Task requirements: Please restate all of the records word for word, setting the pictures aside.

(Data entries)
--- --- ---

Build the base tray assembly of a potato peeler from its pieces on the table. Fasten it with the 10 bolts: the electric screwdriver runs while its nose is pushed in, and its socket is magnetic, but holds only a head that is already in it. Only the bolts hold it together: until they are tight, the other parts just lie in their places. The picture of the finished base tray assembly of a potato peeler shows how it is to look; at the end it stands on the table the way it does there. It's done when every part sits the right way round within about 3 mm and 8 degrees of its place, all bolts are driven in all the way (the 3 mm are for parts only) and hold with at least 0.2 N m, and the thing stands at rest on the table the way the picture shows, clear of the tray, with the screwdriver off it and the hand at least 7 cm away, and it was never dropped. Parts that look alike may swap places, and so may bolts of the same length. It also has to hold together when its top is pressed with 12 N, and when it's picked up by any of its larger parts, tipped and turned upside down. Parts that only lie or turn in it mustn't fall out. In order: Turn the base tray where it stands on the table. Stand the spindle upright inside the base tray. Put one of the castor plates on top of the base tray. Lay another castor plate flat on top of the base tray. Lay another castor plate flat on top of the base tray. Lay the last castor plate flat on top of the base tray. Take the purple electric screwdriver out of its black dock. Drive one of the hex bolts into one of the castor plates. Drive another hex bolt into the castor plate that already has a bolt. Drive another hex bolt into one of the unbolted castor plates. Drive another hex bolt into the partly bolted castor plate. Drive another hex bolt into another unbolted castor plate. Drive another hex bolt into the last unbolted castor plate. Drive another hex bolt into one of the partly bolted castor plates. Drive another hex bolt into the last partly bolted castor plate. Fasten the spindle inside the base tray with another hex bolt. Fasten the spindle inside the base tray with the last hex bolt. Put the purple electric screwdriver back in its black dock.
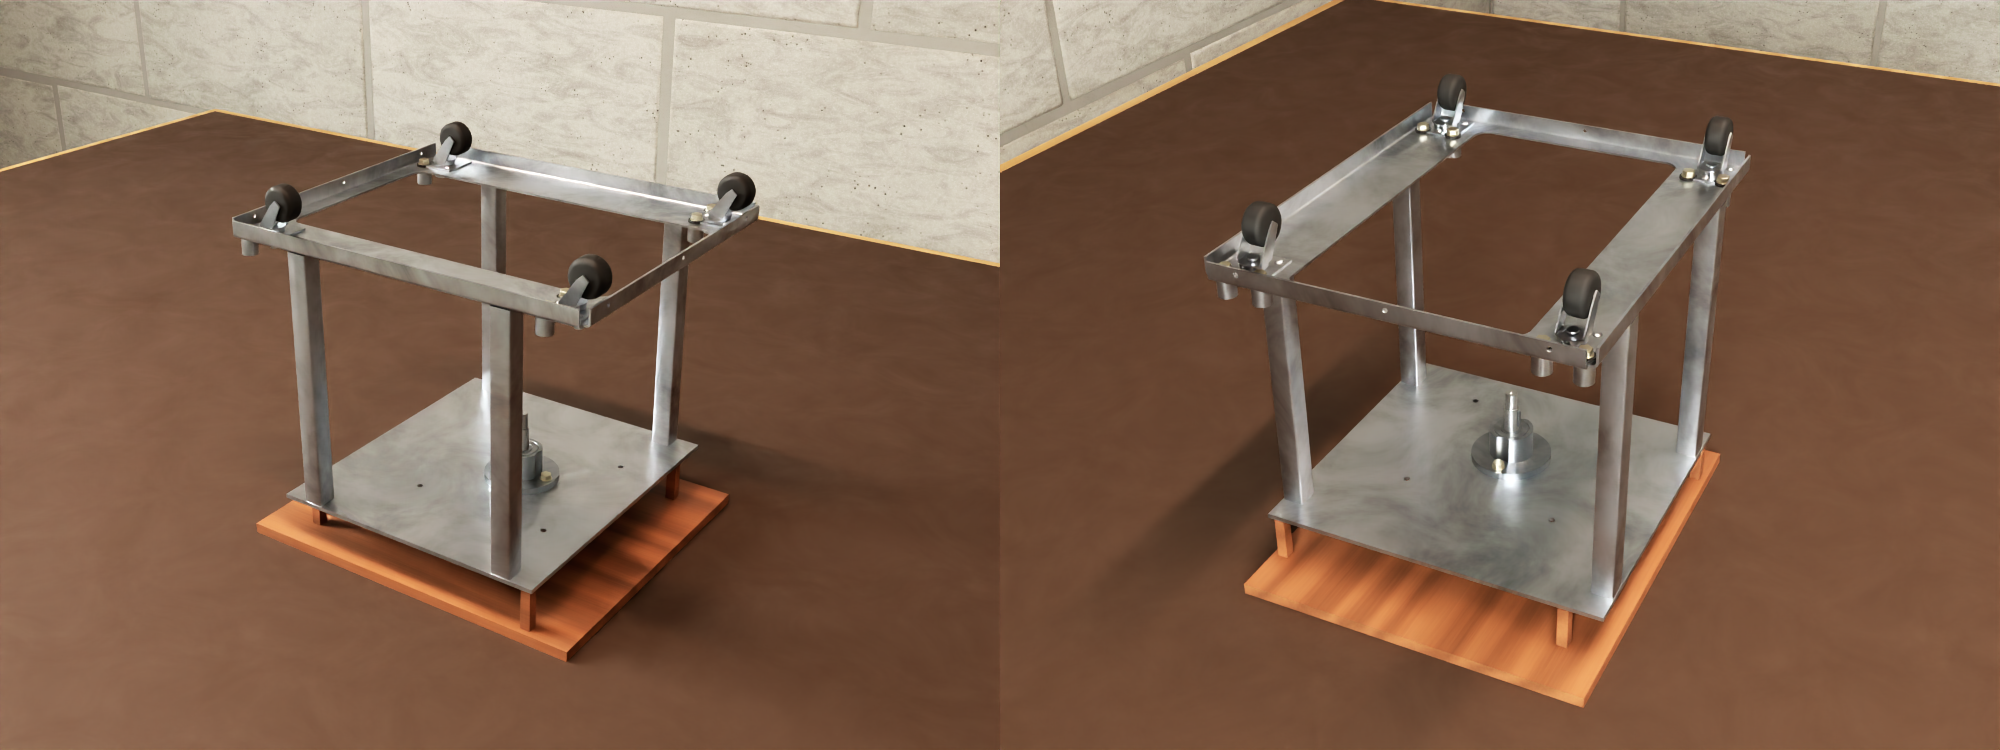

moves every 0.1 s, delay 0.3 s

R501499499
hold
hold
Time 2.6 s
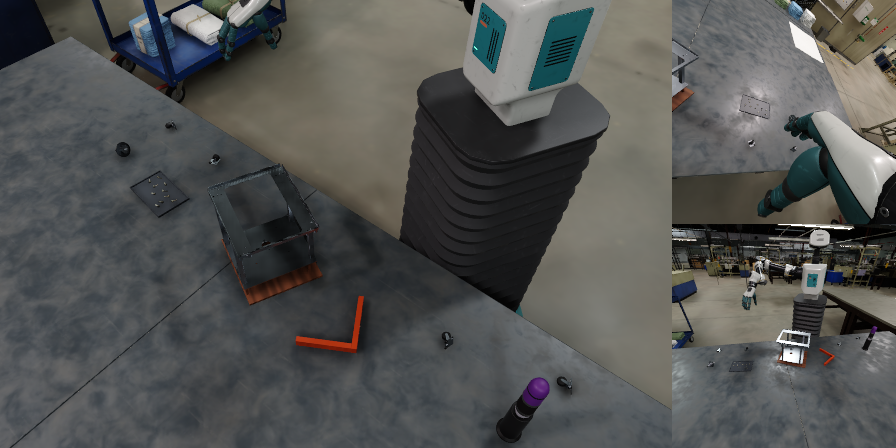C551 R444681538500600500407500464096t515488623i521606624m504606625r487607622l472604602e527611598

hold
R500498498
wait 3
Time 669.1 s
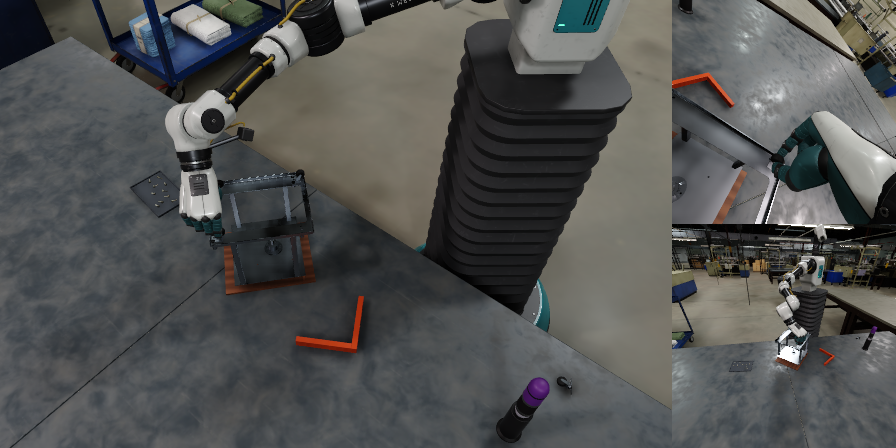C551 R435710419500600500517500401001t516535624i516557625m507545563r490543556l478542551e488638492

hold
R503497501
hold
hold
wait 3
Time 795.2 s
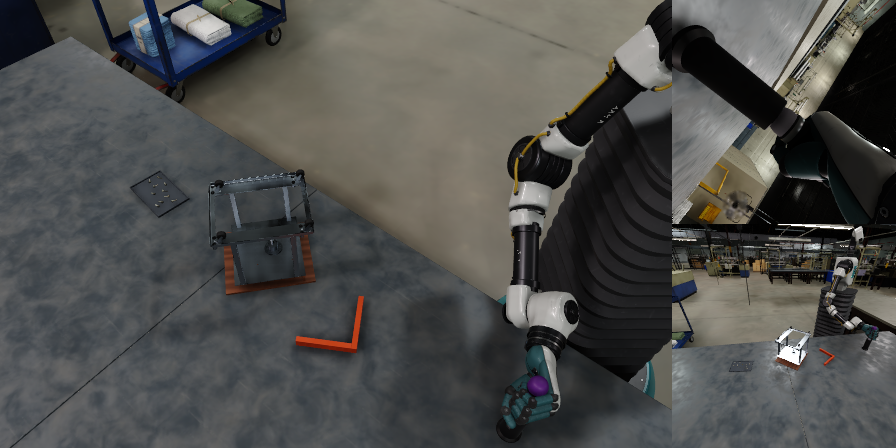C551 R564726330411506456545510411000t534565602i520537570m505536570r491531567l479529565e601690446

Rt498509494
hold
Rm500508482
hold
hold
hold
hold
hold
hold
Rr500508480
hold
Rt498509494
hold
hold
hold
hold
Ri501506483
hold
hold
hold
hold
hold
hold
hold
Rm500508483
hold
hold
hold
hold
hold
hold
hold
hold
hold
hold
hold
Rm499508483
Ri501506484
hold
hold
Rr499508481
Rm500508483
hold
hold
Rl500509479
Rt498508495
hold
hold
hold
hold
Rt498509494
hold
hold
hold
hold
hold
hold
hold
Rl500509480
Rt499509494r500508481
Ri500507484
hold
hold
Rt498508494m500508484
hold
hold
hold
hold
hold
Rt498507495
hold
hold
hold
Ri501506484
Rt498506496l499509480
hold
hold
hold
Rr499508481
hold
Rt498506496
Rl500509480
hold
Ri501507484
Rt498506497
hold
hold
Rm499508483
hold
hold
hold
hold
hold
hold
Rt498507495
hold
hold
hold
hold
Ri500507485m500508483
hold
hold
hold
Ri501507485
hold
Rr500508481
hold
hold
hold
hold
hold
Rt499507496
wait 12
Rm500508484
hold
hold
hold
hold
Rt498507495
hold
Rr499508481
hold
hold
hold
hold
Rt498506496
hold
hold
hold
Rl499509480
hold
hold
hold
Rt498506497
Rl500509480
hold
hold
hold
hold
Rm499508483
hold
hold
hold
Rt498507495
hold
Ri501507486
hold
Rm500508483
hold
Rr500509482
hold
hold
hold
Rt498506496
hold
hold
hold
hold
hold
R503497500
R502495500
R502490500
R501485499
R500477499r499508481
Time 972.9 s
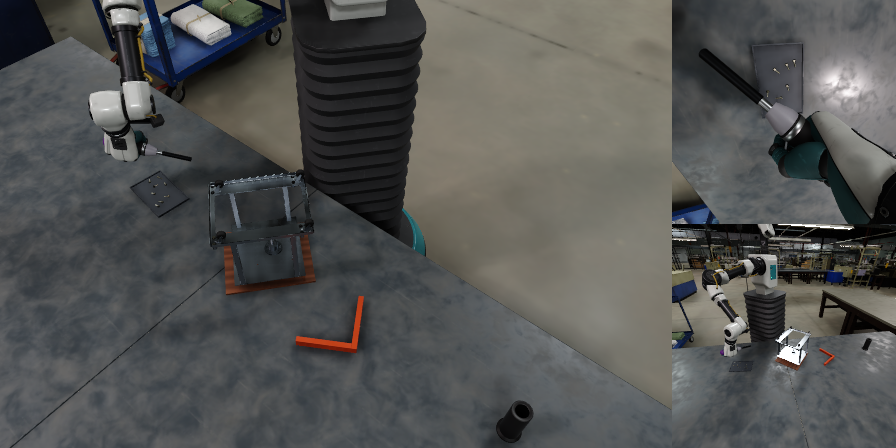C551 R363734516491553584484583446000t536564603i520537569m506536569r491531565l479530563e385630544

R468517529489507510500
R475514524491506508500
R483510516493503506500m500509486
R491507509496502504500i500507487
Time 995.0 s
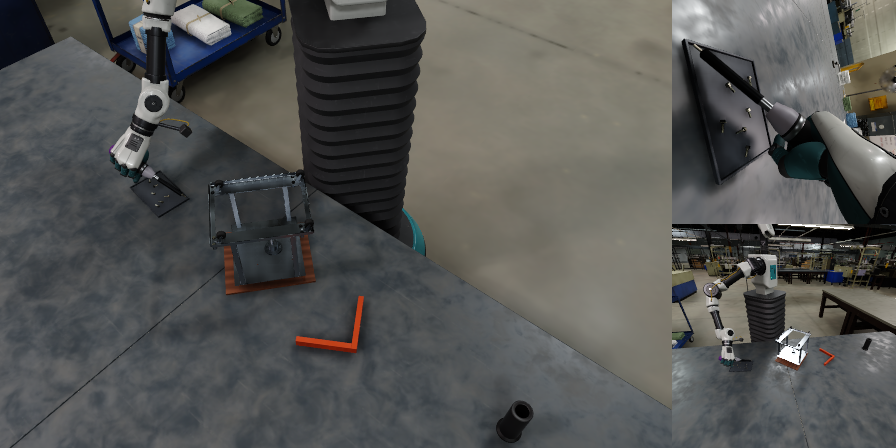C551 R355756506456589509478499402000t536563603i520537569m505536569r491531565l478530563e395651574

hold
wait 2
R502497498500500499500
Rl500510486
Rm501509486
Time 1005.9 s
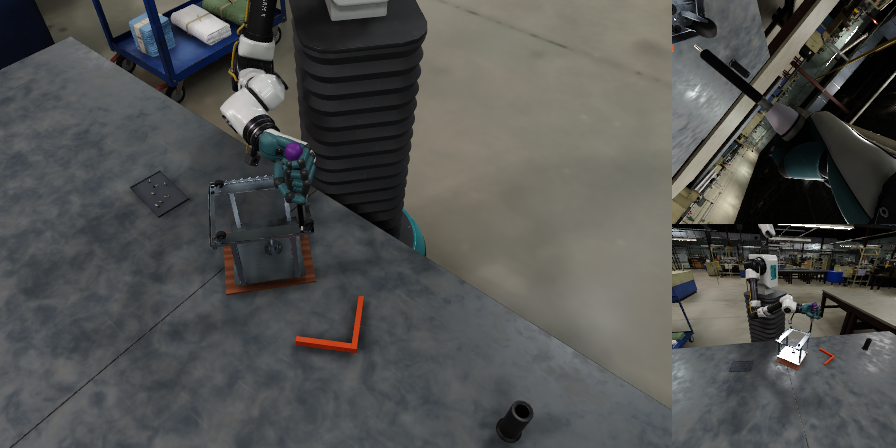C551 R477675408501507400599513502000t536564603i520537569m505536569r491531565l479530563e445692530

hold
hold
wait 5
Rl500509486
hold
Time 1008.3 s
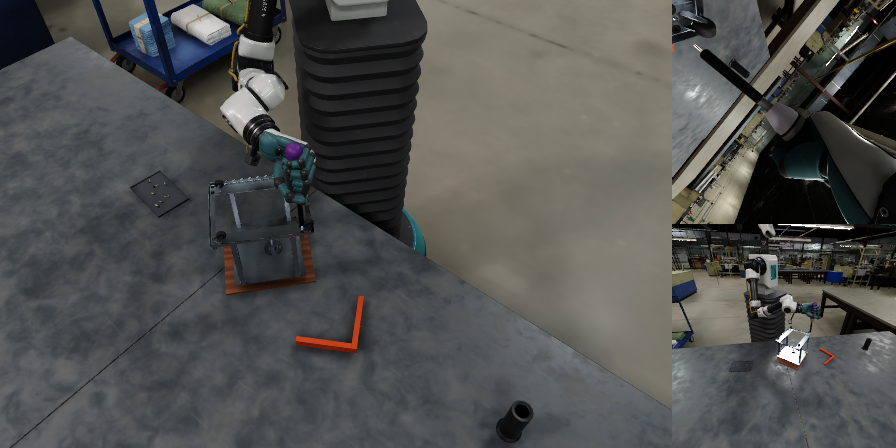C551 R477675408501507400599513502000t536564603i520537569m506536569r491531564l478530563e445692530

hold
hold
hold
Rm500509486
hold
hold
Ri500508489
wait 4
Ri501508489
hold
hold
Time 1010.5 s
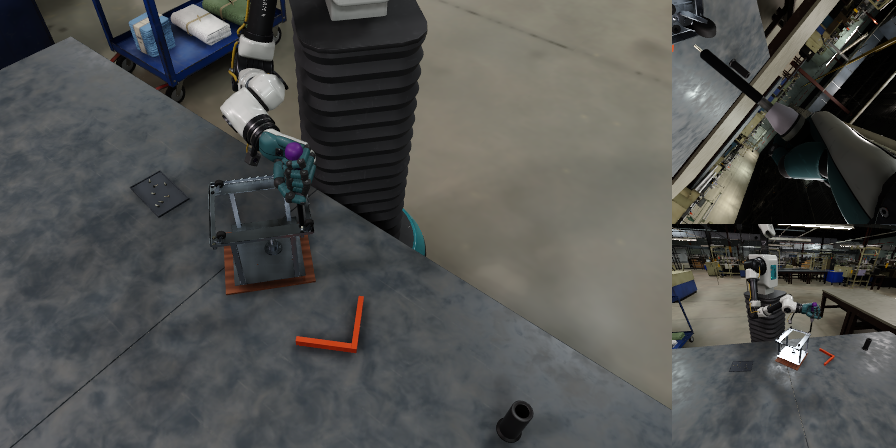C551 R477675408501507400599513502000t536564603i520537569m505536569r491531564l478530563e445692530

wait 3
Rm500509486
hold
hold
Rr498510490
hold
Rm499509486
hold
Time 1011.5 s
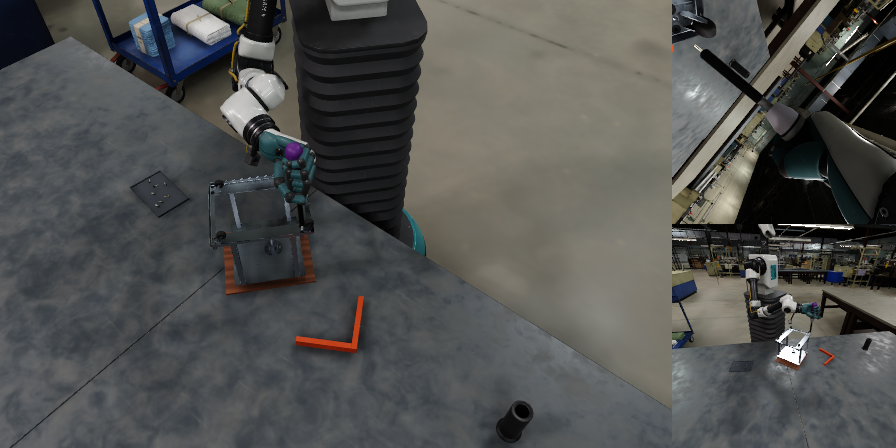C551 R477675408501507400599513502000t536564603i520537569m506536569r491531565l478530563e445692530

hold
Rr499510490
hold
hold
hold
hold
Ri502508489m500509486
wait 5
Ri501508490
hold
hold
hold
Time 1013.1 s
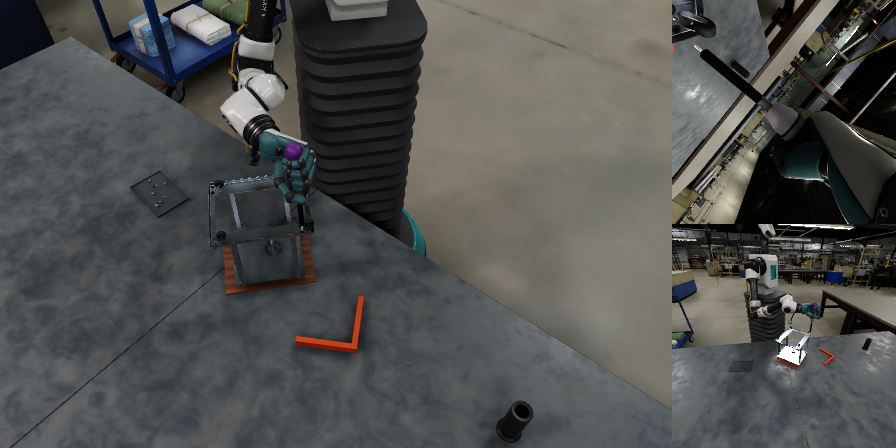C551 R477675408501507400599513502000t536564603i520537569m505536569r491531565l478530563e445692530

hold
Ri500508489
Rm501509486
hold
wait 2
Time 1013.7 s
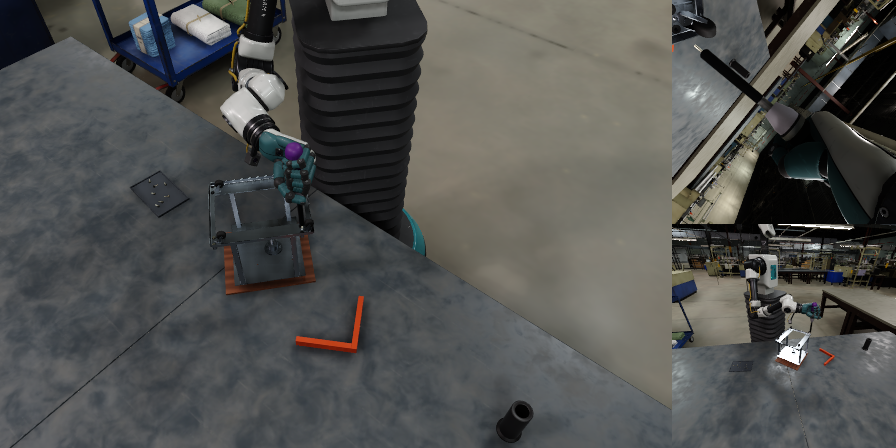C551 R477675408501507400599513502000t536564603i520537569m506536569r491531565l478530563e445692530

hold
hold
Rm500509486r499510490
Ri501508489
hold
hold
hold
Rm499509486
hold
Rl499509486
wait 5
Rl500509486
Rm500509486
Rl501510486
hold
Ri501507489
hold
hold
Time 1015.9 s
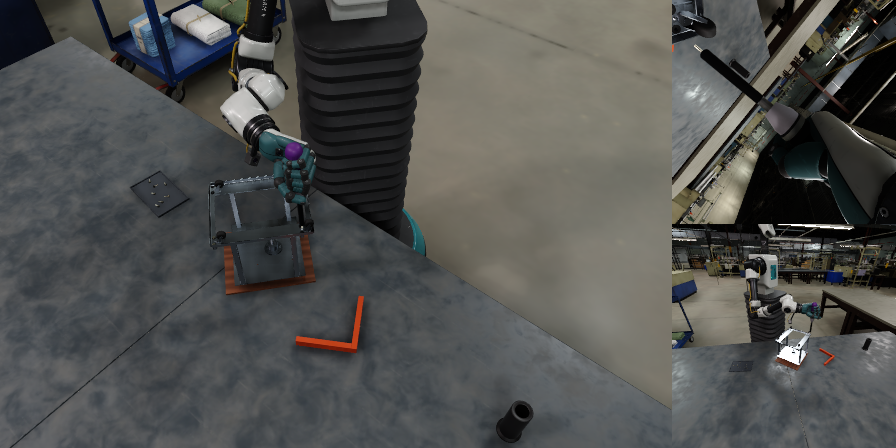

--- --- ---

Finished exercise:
Build the base tray assembly of a potato peeler from its pieces on the table. Fasten it with the 10 bolts: the electric screwdriver runs while its nose is pushed in, and its socket is magnetic, but holds only a head that is already in it. Only the bolts hold it together: until they are tight, the other parts just lie in their places. The picture of the finished base tray assembly of a potato peeler shows how it is to look; at the end it stands on the table the way it does there. It's done when every part sits the right way round within about 3 mm and 8 degrees of its place, all bolts are driven in all the way (the 3 mm are for parts only) and hold with at least 0.2 N m, and the thing stands at rest on the table the way the picture shows, clear of the tray, with the screwdriver off it and the hand at least 7 cm away, and it was never dropped. Parts that look alike may swap places, and so may bolts of the same length. It also has to hold together when its top is pressed with 12 N, and when it's picked up by any of its larger parts, tipped and turned upside down. Parts that only lie or turn in it mustn't fall out. In order: Turn the base tray where it stands on the table. Stand the spindle upright inside the base tray. Put one of the castor plates on top of the base tray. Lay another castor plate flat on top of the base tray. Lay another castor plate flat on top of the base tray. Lay the last castor plate flat on top of the base tray. Take the purple electric screwdriver out of its black dock. Drive one of the hex bolts into one of the castor plates. Drive another hex bolt into the castor plate that already has a bolt. Drive another hex bolt into one of the unbolted castor plates. Drive another hex bolt into the partly bolted castor plate. Drive another hex bolt into another unbolted castor plate. Drive another hex bolt into the last unbolted castor plate. Drive another hex bolt into one of the partly bolted castor plates. Drive another hex bolt into the last partly bolted castor plate. Fasten the spindle inside the base tray with another hex bolt. Fasten the spindle inside the base tray with the last hex bolt. Put the purple electric screwdriver back in its black dock.

moves every 0.1 s, delay 0.3 s

R501499499
hold
hold
Time 2.6 s
C551 R444681538500600500407500464096t515488623i521606624m504606625r487607622l472604602e527611598

hold
R500498498
wait 3
Time 669.1 s
C551 R435710419500600500517500401001t516535624i516557625m507545563r490543556l478542551e488638492

hold
R503497501
hold
hold
wait 3
Time 795.2 s
C551 R564726330411506456545510411000t534565602i520537570m505536570r491531567l479529565e601690446

Rt498509494
hold
Rm500508482
hold
hold
hold
hold
hold
hold
Rr500508480
hold
Rt498509494
hold
hold
hold
hold
Ri501506483
hold
hold
hold
hold
hold
hold
hold
Rm500508483
hold
hold
hold
hold
hold
hold
hold
hold
hold
hold
hold
Rm499508483
Ri501506484
hold
hold
Rr499508481
Rm500508483
hold
hold
Rl500509479
Rt498508495
hold
hold
hold
hold
Rt498509494
hold
hold
hold
hold
hold
hold
hold
Rl500509480
Rt499509494r500508481
Ri500507484
hold
hold
Rt498508494m500508484
hold
hold
hold
hold
hold
Rt498507495
hold
hold
hold
Ri501506484
Rt498506496l499509480
hold
hold
hold
Rr499508481
hold
Rt498506496
Rl500509480
hold
Ri501507484
Rt498506497
hold
hold
Rm499508483
hold
hold
hold
hold
hold
hold
Rt498507495
hold
hold
hold
hold
Ri500507485m500508483
hold
hold
hold
Ri501507485
hold
Rr500508481
hold
hold
hold
hold
hold
Rt499507496
wait 12
Rm500508484
hold
hold
hold
hold
Rt498507495
hold
Rr499508481
hold
hold
hold
hold
Rt498506496
hold
hold
hold
Rl499509480
hold
hold
hold
Rt498506497
Rl500509480
hold
hold
hold
hold
Rm499508483
hold
hold
hold
Rt498507495
hold
Ri501507486
hold
Rm500508483
hold
Rr500509482
hold
hold
hold
Rt498506496
hold
hold
hold
hold
hold
R503497500
R502495500
R502490500
R501485499
R500477499r499508481
Time 972.9 s
C551 R363734516491553584484583446000t536564603i520537569m506536569r491531565l479530563e385630544

R468517529489507510500
R475514524491506508500
R483510516493503506500m500509486
R491507509496502504500i500507487
Time 995.0 s
C551 R355756506456589509478499402000t536563603i520537569m505536569r491531565l478530563e395651574

hold
wait 2
R502497498500500499500
Rl500510486
Rm501509486
Time 1005.9 s
C551 R477675408501507400599513502000t536564603i520537569m505536569r491531565l479530563e445692530

hold
hold
wait 5
Rl500509486
hold
Time 1008.3 s
C551 R477675408501507400599513502000t536564603i520537569m506536569r491531564l478530563e445692530

hold
hold
hold
Rm500509486
hold
hold
Ri500508489
wait 4
Ri501508489
hold
hold
Time 1010.5 s
C551 R477675408501507400599513502000t536564603i520537569m505536569r491531564l478530563e445692530

wait 3
Rm500509486
hold
hold
Rr498510490
hold
Rm499509486
hold
Time 1011.5 s
C551 R477675408501507400599513502000t536564603i520537569m506536569r491531565l478530563e445692530

hold
Rr499510490
hold
hold
hold
hold
Ri502508489m500509486
wait 5
Ri501508490
hold
hold
hold
Time 1013.1 s
C551 R477675408501507400599513502000t536564603i520537569m505536569r491531565l478530563e445692530

hold
Ri500508489
Rm501509486
hold
wait 2
Time 1013.7 s
C551 R477675408501507400599513502000t536564603i520537569m506536569r491531565l478530563e445692530

hold
hold
Rm500509486r499510490
Ri501508489
hold
hold
hold
Rm499509486
hold
Rl499509486
wait 5
Rl500509486
Rm500509486
Rl501510486
hold
Ri501507489
hold
hold
Time 1015.9 s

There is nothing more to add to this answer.